向けられる憎悪の眼差し。さながら山犬のようで嗤えた。
理解しがたい。常に王であった我に、雑種の考えなど理解できなかった。
それは今まで藁に触れたことがない者に、「これで草鞋を編んでほしい」と藁を渡すようなものだ。即座に理解などできないだろう? つまり、『そういうこと』であり、『ただそれ』でしかない。

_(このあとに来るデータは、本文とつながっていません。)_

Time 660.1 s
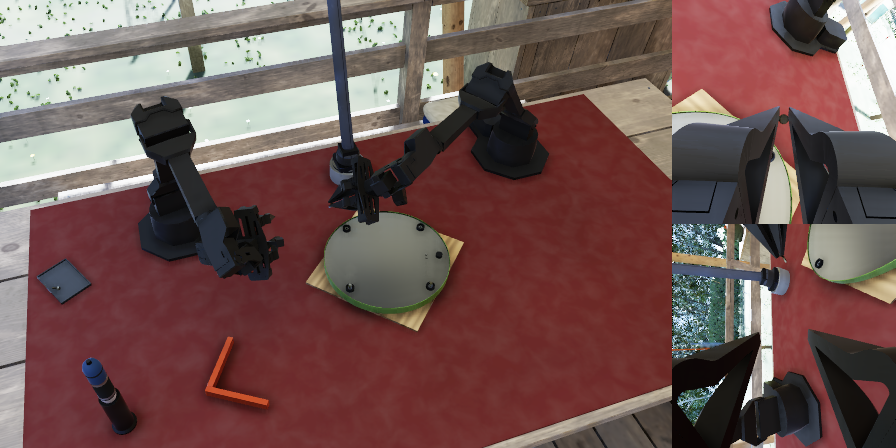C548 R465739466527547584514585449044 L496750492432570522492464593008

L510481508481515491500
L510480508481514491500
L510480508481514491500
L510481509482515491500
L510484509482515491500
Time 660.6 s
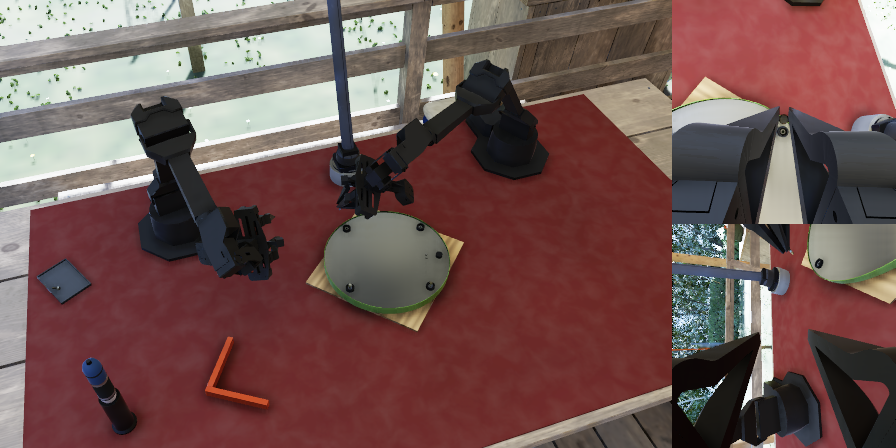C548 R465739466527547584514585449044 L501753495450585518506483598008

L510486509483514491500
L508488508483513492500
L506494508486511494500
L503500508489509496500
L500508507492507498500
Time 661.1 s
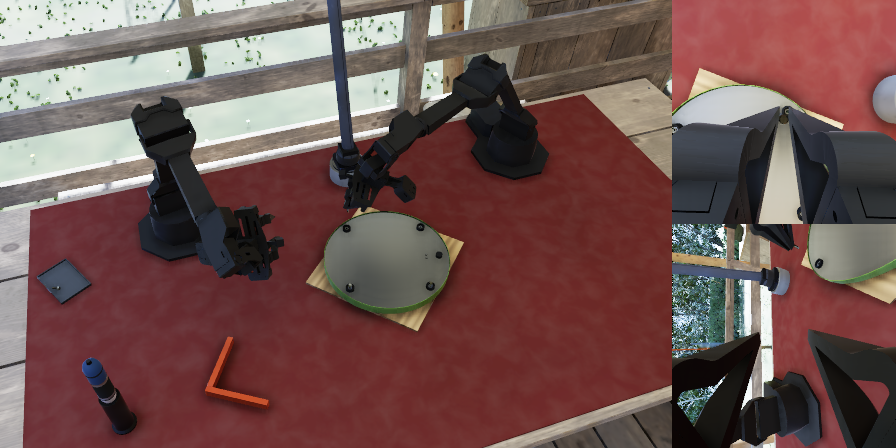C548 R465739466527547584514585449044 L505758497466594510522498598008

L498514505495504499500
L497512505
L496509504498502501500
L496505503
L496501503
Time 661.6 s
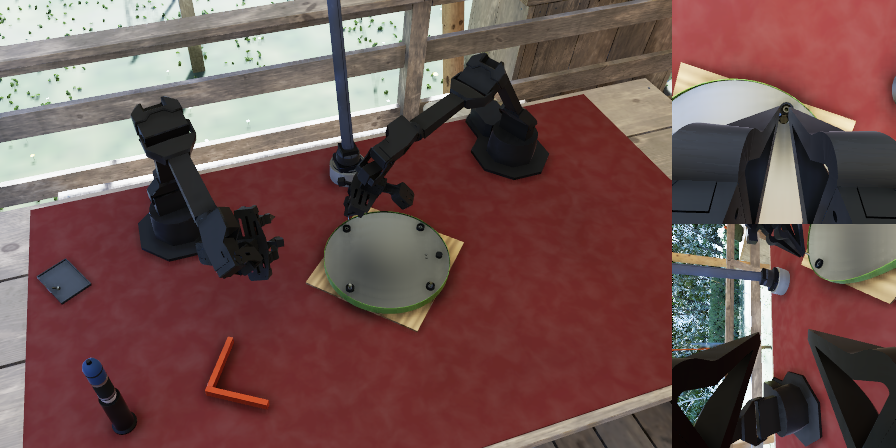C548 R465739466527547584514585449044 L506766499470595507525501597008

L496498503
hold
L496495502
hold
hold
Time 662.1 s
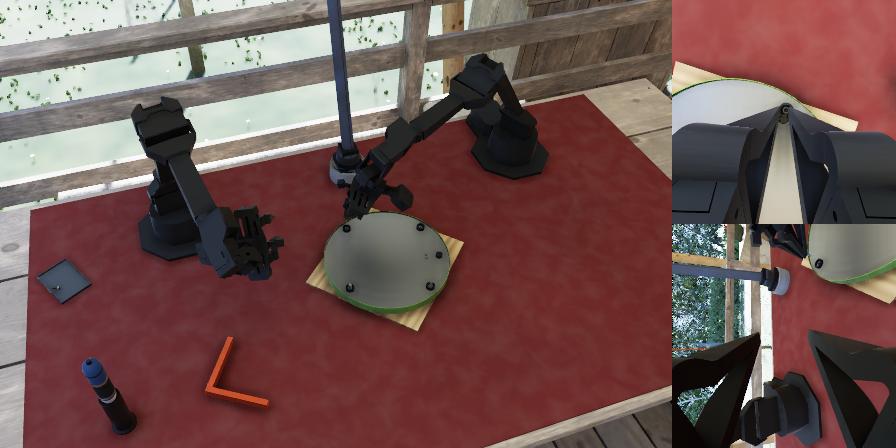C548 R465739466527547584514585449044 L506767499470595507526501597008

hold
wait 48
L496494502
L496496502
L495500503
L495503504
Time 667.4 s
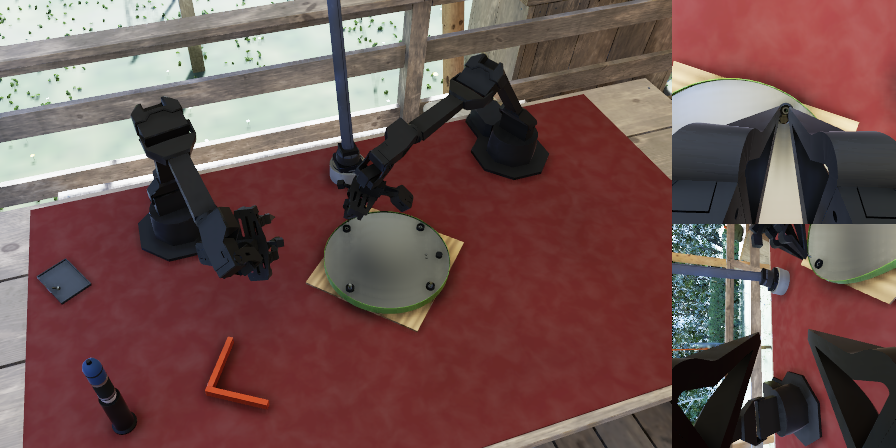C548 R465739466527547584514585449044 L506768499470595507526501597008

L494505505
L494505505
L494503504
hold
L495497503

『――ギルガメッシュ、不幸が降り積もると思え……! 呪われた我が身を呪うがいい!』
征服した占術士の老婆がそんなことを言った。我に刃向かう者はみな切り捨てた。暴君? 荒くれ者?――誉め言葉だ。どのような形であれ、国が存続するなら良しとしよう。

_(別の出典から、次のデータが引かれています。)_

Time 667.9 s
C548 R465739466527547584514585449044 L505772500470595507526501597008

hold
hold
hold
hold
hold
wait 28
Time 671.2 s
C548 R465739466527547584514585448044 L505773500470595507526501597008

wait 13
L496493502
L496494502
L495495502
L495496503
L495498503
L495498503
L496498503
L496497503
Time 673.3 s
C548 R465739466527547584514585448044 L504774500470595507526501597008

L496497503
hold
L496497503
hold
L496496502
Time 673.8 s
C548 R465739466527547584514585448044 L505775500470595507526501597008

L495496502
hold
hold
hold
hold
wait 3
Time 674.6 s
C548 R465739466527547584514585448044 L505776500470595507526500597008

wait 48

そんな感情も四散しかけた第五次聖杯戦争。メソポタミアの頃から因果関係にあったエージェントのマスター、槇利枯捺に出会った。
聞き留めた話によると、枯捺の父は第四次聖杯戦争で狂犬を召喚したマスターとな。
「……それは確かなのか、綺礼?」
意地悪く笑めば、綺礼は眉を寄せる。愚問と申したげだな。
「本人は知らないだろうが、確かだ」
「ふはははっ、愉快愉快!」
まさに因果応報、再び相まみえるとは。しかも魔術ができないマスターだと。……いや、それは有り得ない。
仮に魔術ができないマスターだとして、何故我の宝具が、魔力が、枯捺の前で消失した。吸収に近かったが、異常だ。
「……どうした、ギルガメシュ」
綺礼が訝しげに我を見る。全く、王を崇めぬ愚か者め。
「何でもない」
考えるのはまた後日というわけだ。
それより王たる1日を過ごさなくてはな。綺礼はそのまま扉から出て行く。さしずめ客が来たのであろう。

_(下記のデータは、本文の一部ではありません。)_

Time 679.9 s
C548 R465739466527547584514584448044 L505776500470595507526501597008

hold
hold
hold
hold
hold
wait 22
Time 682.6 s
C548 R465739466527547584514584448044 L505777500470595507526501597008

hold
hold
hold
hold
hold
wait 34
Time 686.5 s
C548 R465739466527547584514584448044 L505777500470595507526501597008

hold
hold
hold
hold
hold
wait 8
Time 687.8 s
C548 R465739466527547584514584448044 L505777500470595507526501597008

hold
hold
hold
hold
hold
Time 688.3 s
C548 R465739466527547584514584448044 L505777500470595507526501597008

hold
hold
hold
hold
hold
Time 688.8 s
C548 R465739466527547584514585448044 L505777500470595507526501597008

世の中不思議なものだ。偶像崇拝から神の信仰まで。さすがの我も理解に苦しむ。度し難い我が儘のようでひどく滑稽だ。
「……そういえば、」
綺礼の置いていった氷をグラスに入れながら、我は枯捺を思い出す。
―あのまま気絶したから公園まで運んだが……無事だろうか。
笑いそうになった。
何を馬鹿な心配を。
―しかし、
―枯捺だからこそ抱く感情。
強いてこの感情に色を付けるなら薄い紅色を使おう。中途半端だが、それでいて美しい色を。
冷酷や無関心とは程遠い。セイバーとはまた違う感情。
「……ふん、不思議なものだ」
グラスに葡萄酒の瓶を傾ける。
此度の葡萄酒は年代物であり、喉越し爽やかだとか。しかし、今はそれすら『どうでもいい』。途方ものない旅路のようで、苛立つばかりだ。
「我が、悩むなど徒労だな」
喉に葡萄酒を流し込む。
確かに、少しだけ爽やかであった。